Henry Yelverton was the licensee of the Race Horse Inn at one point .

Graham:
The Racehorse stood at Lot 125 Leake Street, and Tuckfield described it as a weatherboard two-storey house with ten rooms, wine cellar, good stabling and haylofts and it was one of the principal buildings in the street at the time. The hotel can be seen in a photograph of Fremantle taken in the early 1890s. Even though the Western Australian Government Gazette had not named the Racehorse Hotel, it had opened in January and the Inquirer told of this in the same paper that reported on the death of Curtis.

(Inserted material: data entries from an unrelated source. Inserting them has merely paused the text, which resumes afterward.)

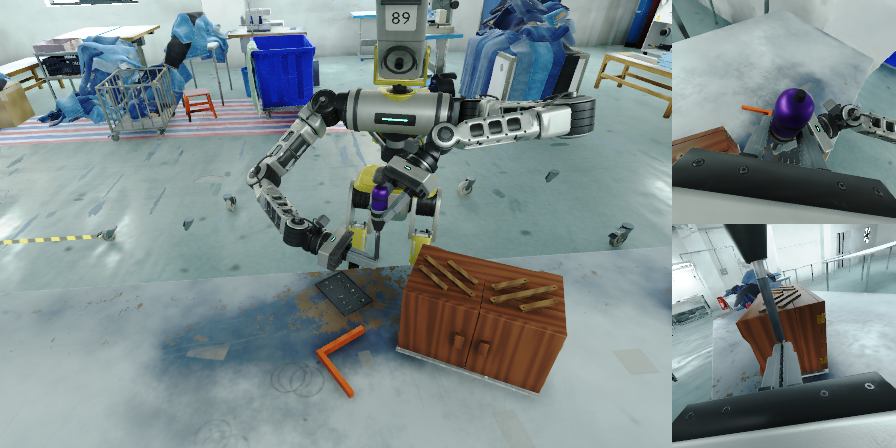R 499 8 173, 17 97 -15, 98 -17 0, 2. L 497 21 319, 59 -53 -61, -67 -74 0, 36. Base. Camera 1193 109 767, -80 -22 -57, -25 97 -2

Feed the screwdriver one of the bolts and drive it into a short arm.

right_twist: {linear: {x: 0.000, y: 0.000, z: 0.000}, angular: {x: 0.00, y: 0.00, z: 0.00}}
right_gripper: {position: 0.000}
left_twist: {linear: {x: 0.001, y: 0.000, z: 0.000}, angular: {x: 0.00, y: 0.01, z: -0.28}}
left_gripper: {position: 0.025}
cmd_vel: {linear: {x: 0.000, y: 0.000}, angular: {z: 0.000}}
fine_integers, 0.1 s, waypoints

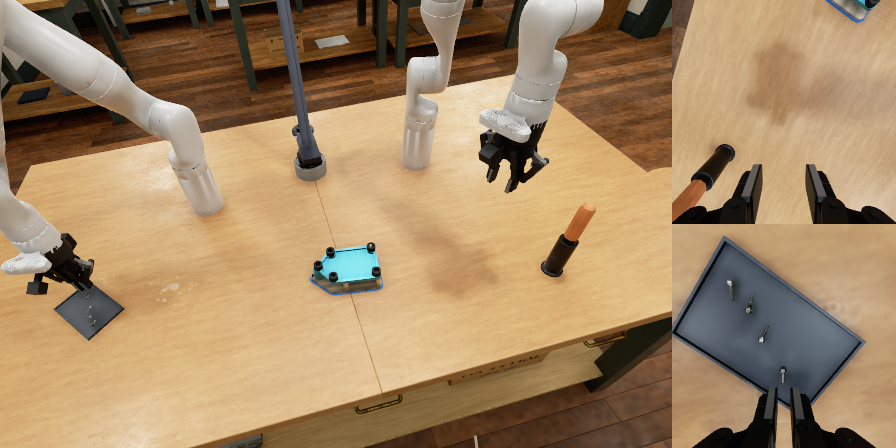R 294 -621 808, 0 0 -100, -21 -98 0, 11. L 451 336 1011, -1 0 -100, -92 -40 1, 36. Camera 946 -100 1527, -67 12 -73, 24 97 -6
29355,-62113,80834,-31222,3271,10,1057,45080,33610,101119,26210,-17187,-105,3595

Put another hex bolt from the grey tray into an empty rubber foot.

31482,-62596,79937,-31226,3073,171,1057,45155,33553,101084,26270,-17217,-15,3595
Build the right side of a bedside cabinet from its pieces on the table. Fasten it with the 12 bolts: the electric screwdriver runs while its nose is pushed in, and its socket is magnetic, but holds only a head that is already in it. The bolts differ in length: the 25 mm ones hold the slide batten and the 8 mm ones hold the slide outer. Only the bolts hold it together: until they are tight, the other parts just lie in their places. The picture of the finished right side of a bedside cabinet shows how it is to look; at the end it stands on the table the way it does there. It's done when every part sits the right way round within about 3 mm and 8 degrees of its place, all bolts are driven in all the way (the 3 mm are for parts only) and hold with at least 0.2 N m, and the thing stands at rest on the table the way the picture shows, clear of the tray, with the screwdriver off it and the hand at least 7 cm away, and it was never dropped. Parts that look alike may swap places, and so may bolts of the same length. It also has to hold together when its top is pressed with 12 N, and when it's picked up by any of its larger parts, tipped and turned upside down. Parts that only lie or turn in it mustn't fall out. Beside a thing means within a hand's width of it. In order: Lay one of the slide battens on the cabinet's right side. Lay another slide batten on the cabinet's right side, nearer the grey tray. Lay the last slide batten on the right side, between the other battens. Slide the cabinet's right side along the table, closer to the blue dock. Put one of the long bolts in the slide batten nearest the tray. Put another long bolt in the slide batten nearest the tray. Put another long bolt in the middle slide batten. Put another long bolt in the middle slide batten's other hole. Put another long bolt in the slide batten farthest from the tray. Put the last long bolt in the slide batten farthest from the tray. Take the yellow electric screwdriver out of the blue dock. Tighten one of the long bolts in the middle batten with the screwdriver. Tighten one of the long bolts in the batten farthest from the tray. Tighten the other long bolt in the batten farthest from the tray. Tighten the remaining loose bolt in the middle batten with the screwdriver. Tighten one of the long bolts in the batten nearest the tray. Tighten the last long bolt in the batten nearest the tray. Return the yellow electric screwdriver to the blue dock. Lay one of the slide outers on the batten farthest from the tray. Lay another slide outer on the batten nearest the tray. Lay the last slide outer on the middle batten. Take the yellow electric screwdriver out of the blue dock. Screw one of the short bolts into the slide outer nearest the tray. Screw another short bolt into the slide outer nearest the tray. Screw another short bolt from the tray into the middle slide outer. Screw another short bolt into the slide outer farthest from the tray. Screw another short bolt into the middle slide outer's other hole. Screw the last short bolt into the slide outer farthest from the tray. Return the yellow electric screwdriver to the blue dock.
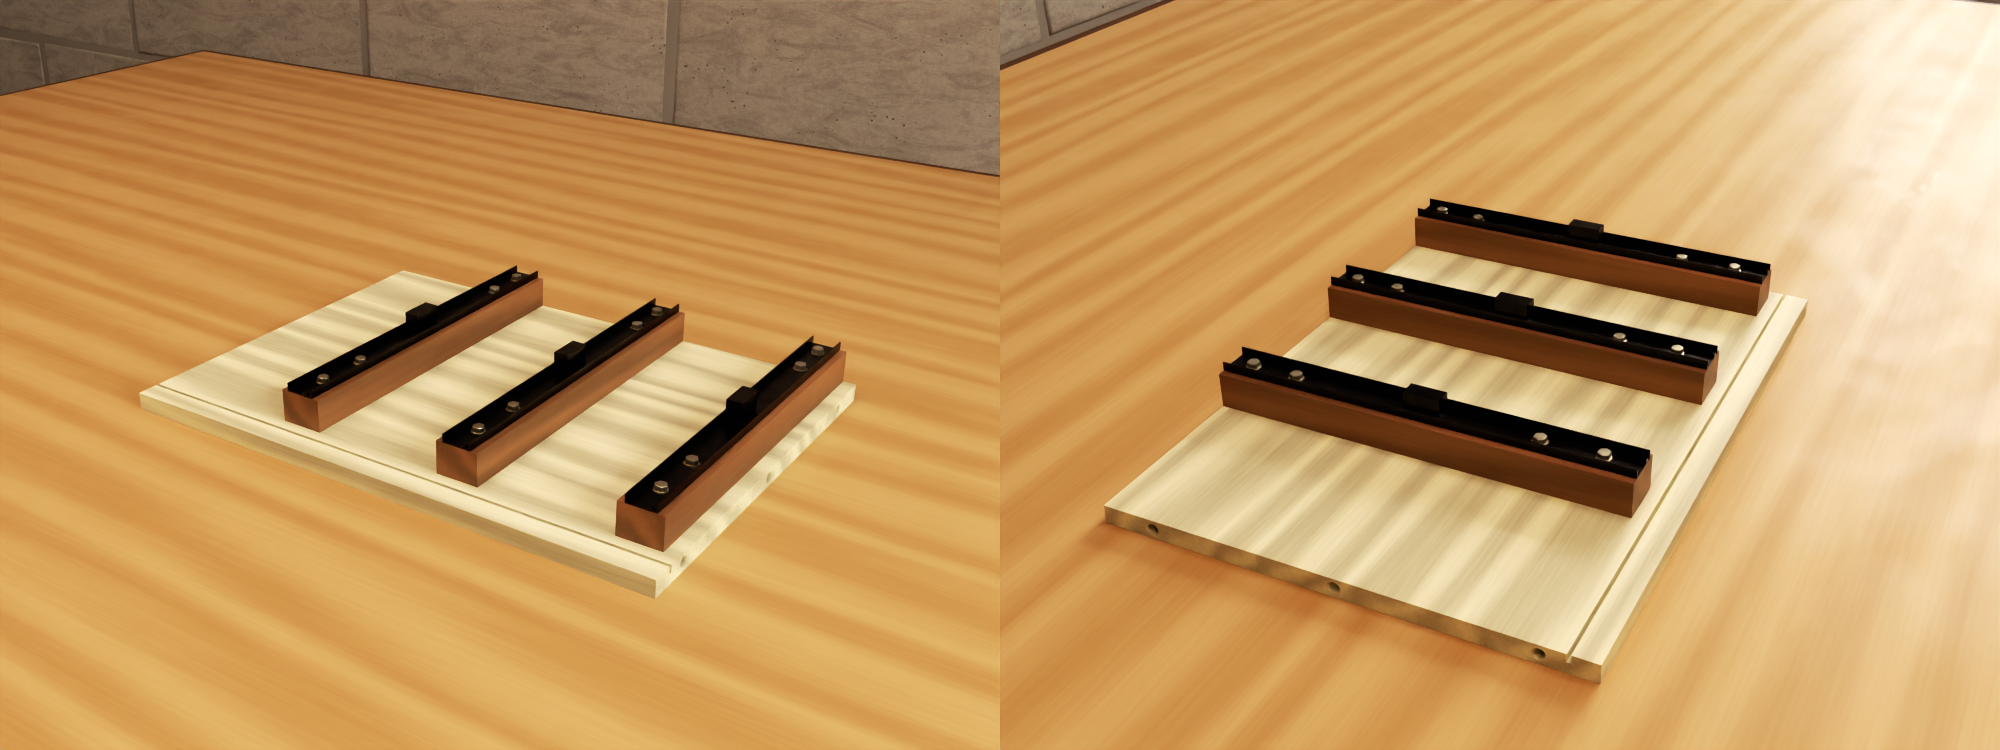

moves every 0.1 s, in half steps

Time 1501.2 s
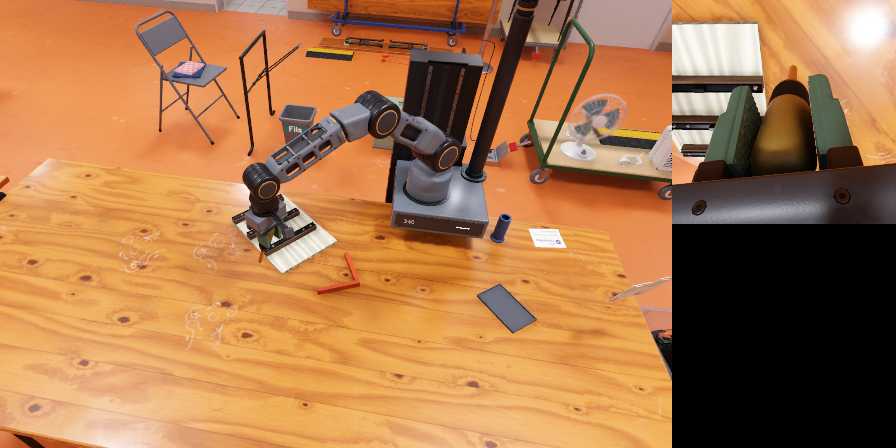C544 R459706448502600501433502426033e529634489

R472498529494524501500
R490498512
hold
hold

The paper told how ‘The opening of the new tavern, in the occupation of Mr Cornish, was conducted in a most quiet and orderly manner: it is a fine spacious house, and well adapted for the purpose.’
This was not the first time this building had been used as a hotel, for years earlier it had traded as the Plough when it was run by Joseph Cooper. This may have been why the building was again being used as a hotel, for Cornish had married Cooper’s daughter, Rebecca. The hotel may have come into Cornish’s ownership through a family inheritance, for Joseph Cooper had been killed in a cart accident at Woodman Point in 1847. This meant that Cornish was now in competition with his brother-in-law John Thomas at the Southern Cross, as Rebecca Cornish was the sister of Elizabeth Thomas.
Cornish did not run the hotel for long, and in April 1853 he advertised that he had relinquished it to Nicholas Paterson.

The Race Horse Inn is not connected with the convict ship Racehorse, as that arrived in Fremantle in 1865, well after the establishment of the pub.

References and Links

Graham, Allen 2023, Inns and Outs of Fremantle: A Social History of Fremantle and its Hotels 1829-1856, Xlibris.

Robertson, J.R. 1976, Yelverton, Henry (1821-1880), ADB.

Tuckfield, Trevor 1971, 'Early colonial inns and taverns', Early Days: Journal and proceedings of the Royal Western Australian Historical Society, 7, 3: 65-82; Part 2, Early Days: Journal and proceedings of the Royal Western Australian Historical Society, 7, 7: 98-106.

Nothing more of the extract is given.